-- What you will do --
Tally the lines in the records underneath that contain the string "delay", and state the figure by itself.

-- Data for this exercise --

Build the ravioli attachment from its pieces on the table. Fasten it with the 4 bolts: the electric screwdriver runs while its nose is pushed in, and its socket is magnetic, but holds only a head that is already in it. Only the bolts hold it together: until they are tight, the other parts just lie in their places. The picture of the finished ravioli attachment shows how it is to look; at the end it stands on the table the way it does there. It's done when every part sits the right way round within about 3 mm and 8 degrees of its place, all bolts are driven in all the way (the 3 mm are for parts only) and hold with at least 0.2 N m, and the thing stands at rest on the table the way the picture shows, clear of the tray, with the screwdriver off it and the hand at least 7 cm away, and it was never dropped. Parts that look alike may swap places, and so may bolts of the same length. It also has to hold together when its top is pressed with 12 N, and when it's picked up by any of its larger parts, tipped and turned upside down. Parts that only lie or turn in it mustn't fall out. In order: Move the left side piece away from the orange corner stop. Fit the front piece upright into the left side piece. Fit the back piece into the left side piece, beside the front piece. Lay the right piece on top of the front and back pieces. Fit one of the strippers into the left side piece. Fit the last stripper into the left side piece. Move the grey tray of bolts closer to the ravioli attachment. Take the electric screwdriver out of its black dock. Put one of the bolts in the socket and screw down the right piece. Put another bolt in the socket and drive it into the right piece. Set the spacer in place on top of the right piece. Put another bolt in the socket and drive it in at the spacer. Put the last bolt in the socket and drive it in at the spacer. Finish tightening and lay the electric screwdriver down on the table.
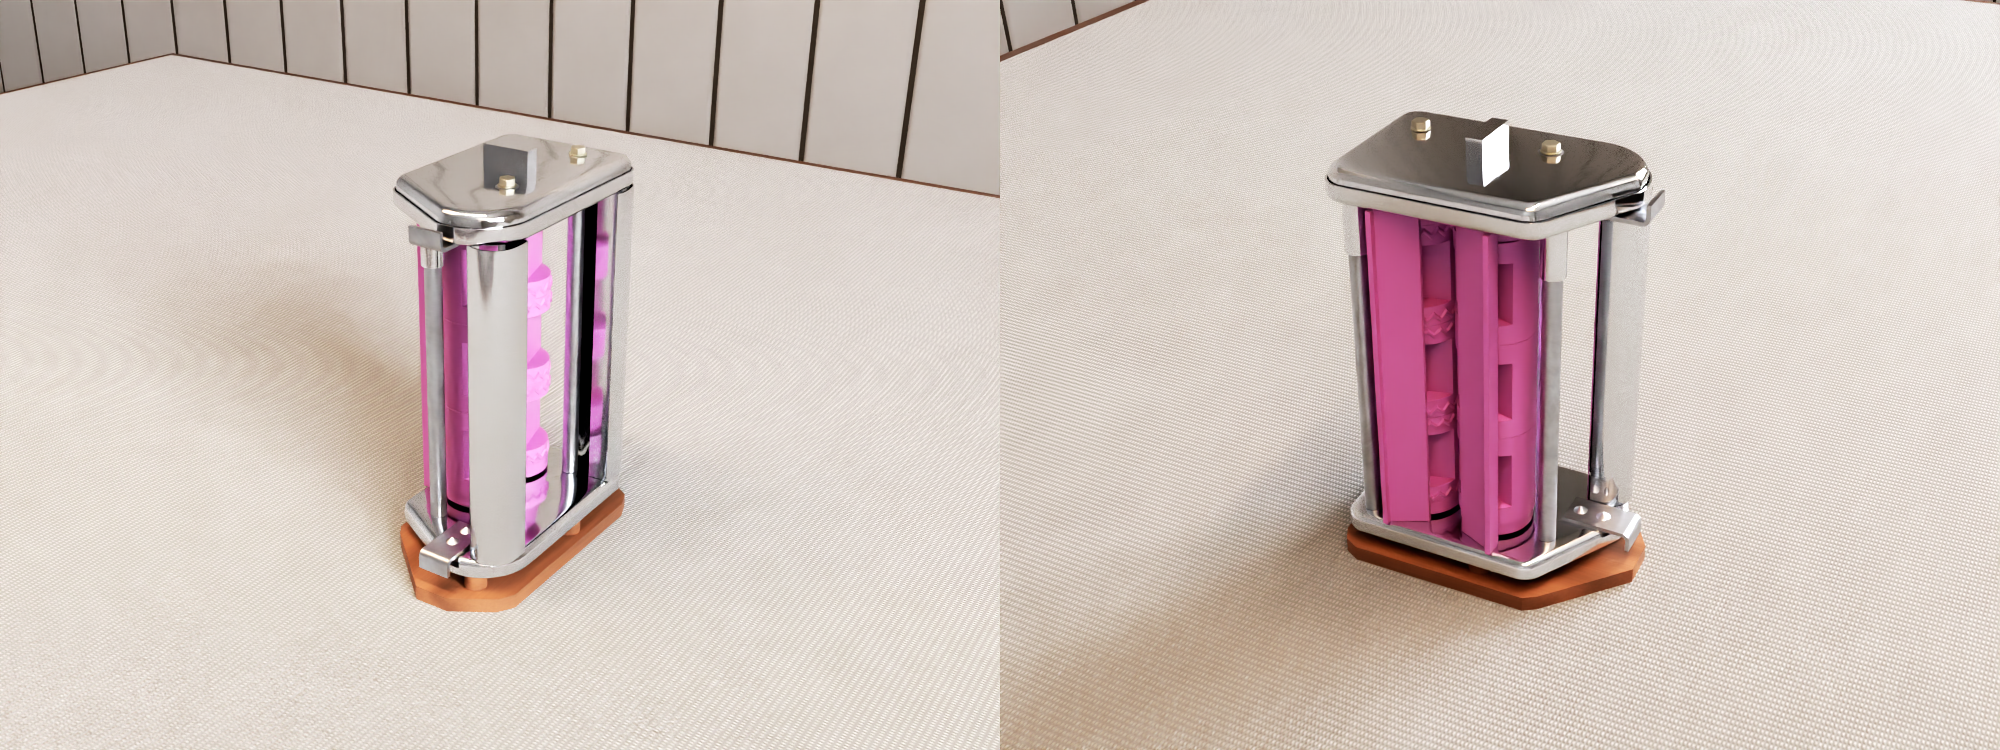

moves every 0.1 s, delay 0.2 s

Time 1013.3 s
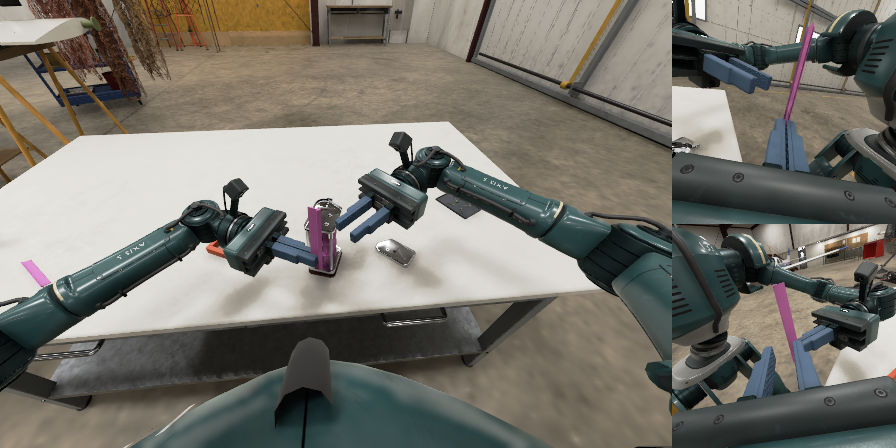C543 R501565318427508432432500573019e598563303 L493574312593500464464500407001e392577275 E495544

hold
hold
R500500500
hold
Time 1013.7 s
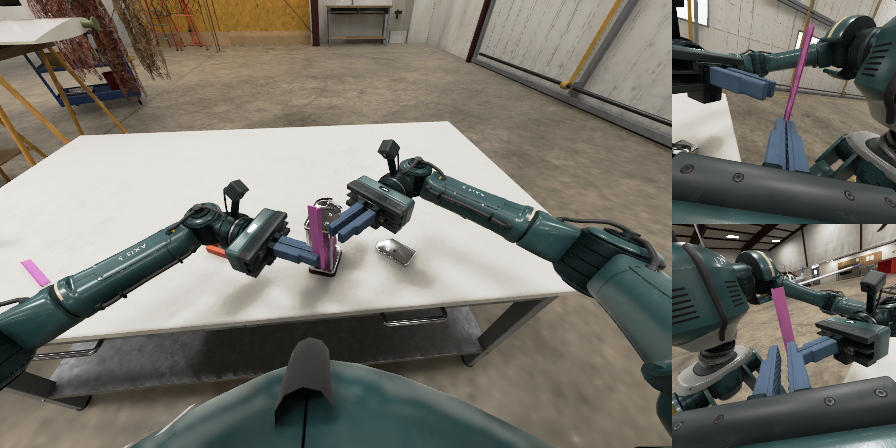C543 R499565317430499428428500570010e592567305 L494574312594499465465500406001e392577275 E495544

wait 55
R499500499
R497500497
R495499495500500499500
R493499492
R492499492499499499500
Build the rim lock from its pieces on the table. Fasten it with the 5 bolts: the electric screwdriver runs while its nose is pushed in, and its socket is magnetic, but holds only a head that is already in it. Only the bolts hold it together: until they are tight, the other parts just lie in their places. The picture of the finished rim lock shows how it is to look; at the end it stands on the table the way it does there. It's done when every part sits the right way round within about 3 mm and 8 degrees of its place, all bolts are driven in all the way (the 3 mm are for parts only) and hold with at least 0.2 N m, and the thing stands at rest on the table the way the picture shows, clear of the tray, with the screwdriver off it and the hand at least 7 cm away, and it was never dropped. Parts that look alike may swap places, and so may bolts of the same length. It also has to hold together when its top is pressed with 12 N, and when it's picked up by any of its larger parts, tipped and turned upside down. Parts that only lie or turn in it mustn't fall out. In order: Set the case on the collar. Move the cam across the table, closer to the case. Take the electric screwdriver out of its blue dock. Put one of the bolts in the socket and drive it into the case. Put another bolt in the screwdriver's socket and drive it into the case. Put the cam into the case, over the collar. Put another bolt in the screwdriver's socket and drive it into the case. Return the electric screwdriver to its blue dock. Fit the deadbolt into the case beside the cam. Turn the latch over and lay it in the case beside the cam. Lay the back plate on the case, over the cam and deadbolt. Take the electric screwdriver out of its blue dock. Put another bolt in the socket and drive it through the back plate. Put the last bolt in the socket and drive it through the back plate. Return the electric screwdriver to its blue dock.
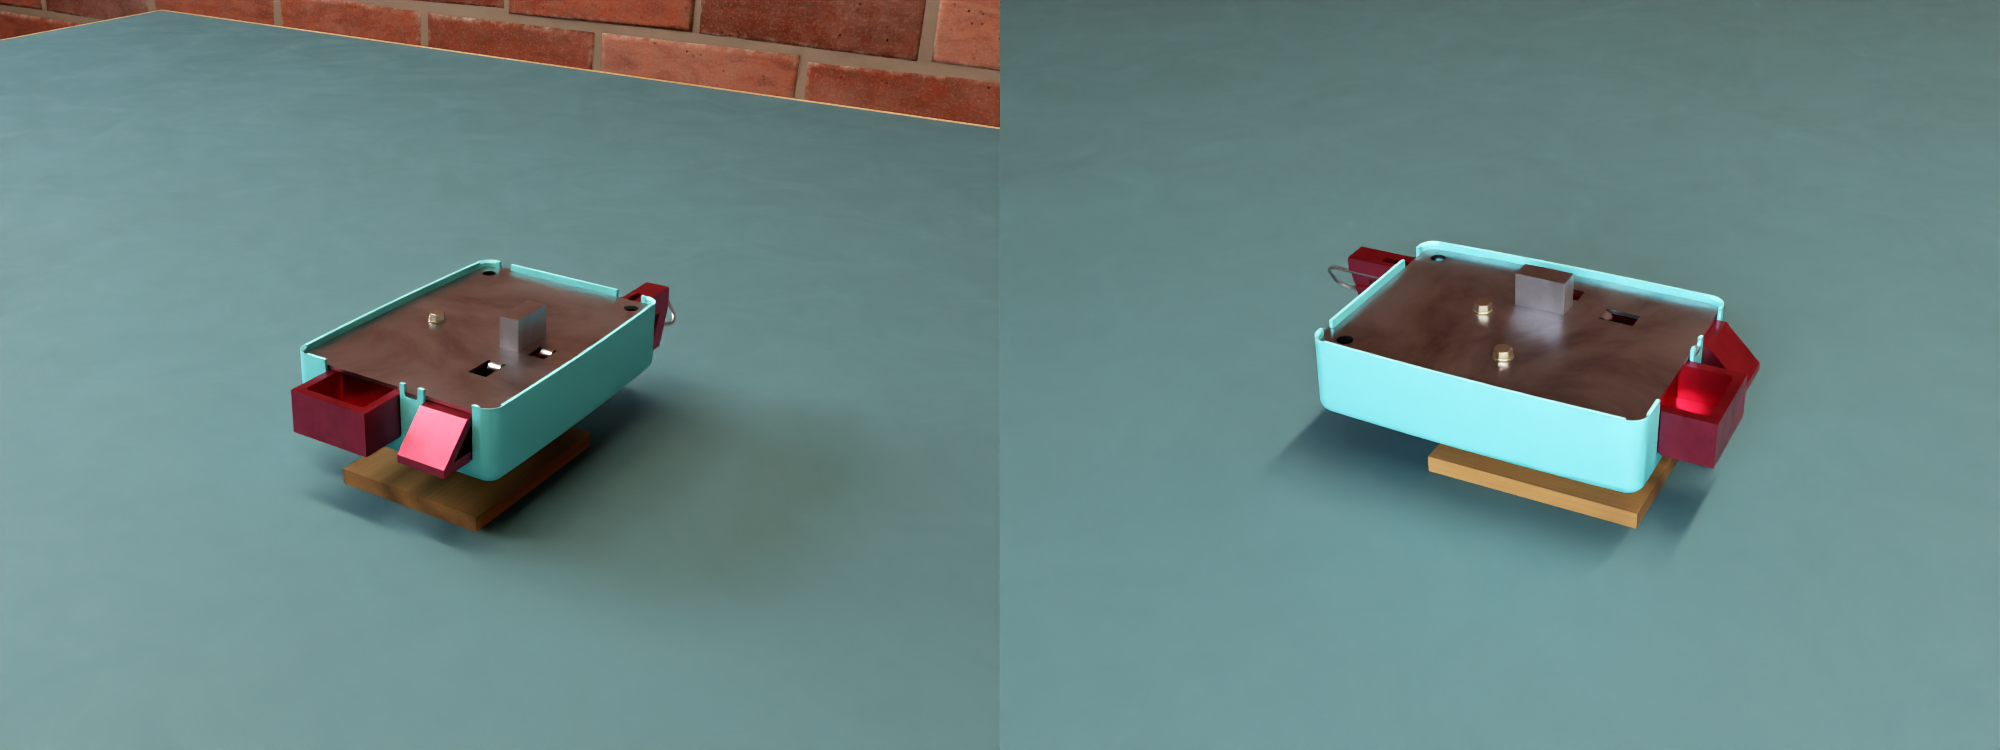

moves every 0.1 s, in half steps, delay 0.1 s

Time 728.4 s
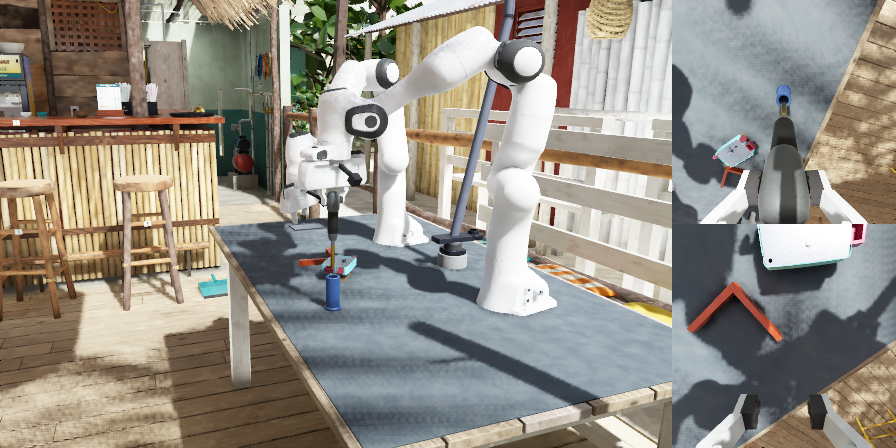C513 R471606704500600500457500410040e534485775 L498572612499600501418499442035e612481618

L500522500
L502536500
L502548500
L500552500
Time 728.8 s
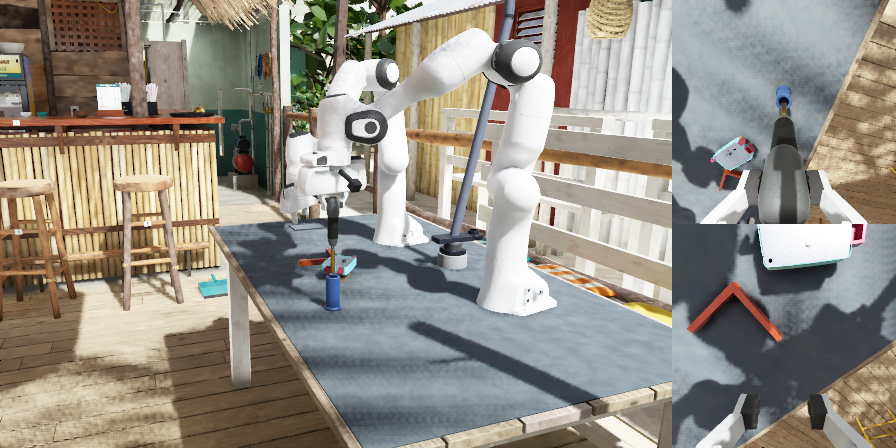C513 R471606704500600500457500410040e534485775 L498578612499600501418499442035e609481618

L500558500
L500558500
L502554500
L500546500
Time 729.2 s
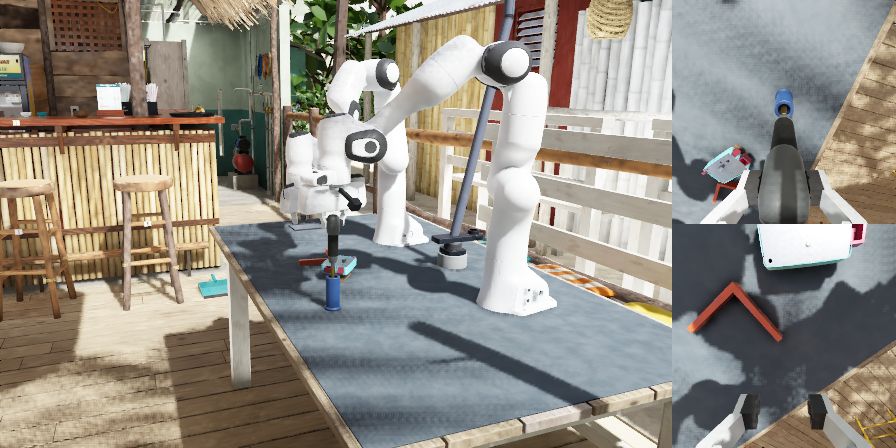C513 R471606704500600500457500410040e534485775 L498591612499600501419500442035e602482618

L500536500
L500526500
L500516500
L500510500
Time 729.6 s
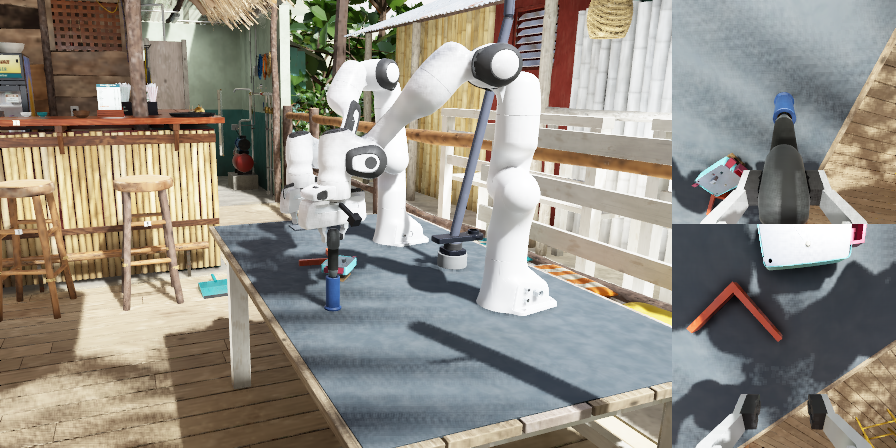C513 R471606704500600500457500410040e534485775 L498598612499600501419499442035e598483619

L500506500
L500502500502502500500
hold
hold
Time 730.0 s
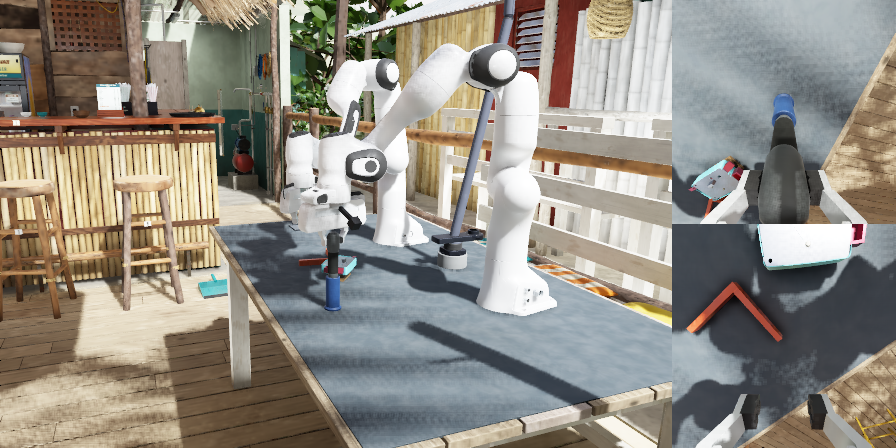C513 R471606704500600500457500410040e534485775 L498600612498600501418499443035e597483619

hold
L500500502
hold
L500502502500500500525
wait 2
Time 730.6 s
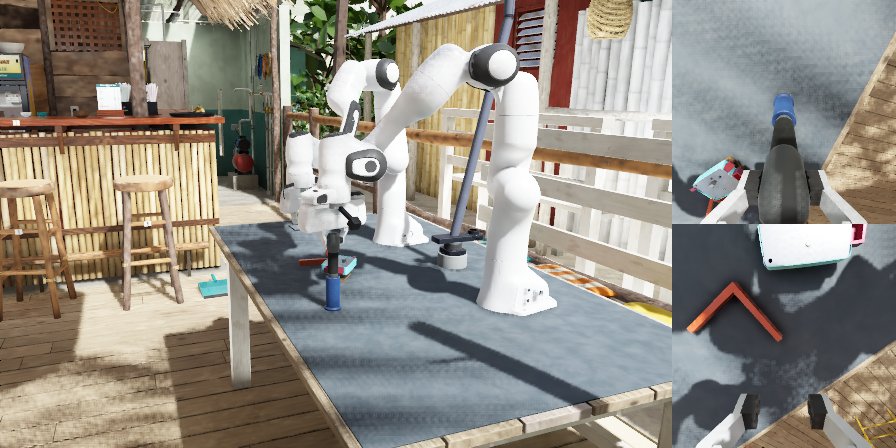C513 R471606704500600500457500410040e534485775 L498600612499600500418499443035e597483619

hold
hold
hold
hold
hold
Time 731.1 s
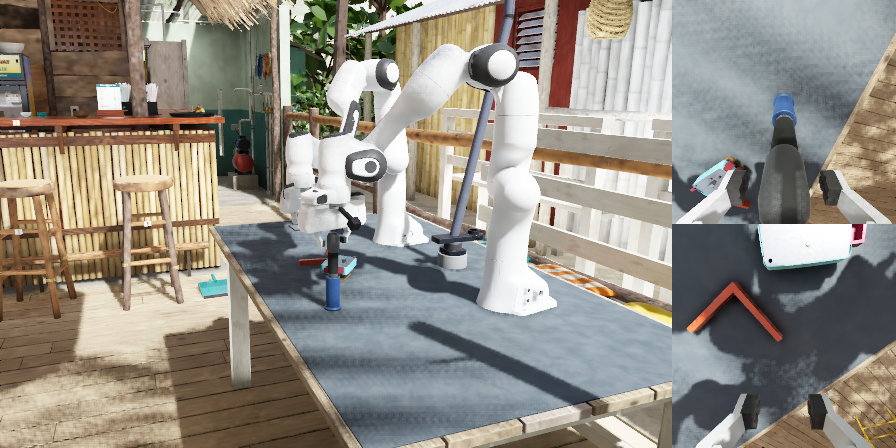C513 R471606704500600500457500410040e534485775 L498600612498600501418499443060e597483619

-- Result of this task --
2